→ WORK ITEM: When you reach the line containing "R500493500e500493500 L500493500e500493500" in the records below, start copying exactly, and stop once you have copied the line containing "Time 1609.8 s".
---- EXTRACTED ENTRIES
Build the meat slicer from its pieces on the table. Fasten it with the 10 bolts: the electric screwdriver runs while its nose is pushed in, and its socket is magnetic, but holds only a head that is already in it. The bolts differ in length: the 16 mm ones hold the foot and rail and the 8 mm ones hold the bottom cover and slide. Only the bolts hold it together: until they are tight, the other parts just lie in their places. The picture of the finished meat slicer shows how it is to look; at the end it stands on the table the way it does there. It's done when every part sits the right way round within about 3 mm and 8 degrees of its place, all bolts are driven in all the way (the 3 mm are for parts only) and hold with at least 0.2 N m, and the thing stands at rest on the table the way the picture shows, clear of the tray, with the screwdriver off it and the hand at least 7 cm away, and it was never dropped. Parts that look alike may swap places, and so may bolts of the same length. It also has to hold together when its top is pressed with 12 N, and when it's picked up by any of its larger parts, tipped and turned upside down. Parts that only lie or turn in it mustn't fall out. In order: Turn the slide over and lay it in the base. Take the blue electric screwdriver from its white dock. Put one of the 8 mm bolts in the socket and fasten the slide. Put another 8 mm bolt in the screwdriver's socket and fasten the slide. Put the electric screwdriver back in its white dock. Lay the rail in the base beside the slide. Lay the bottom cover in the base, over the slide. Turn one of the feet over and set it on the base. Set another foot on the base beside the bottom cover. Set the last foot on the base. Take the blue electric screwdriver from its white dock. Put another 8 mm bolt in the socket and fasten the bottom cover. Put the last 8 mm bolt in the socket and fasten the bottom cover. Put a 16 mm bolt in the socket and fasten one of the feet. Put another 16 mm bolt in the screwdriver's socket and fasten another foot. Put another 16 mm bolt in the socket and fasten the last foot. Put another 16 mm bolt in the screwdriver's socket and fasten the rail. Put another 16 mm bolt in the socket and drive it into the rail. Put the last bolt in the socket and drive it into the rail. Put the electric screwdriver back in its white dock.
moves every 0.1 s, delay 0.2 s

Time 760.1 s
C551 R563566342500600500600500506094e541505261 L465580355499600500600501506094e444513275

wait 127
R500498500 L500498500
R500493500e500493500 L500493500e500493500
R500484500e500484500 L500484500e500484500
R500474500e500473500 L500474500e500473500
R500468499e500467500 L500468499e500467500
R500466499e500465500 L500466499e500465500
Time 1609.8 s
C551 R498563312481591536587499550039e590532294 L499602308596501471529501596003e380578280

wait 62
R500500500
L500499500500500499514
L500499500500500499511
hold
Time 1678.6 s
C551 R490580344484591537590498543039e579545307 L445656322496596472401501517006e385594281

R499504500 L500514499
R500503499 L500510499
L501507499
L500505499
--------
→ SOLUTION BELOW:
R500493500e500493500 L500493500e500493500
R500484500e500484500 L500484500e500484500
R500474500e500473500 L500474500e500473500
R500468499e500467500 L500468499e500467500
R500466499e500465500 L500466499e500465500
Time 1609.8 s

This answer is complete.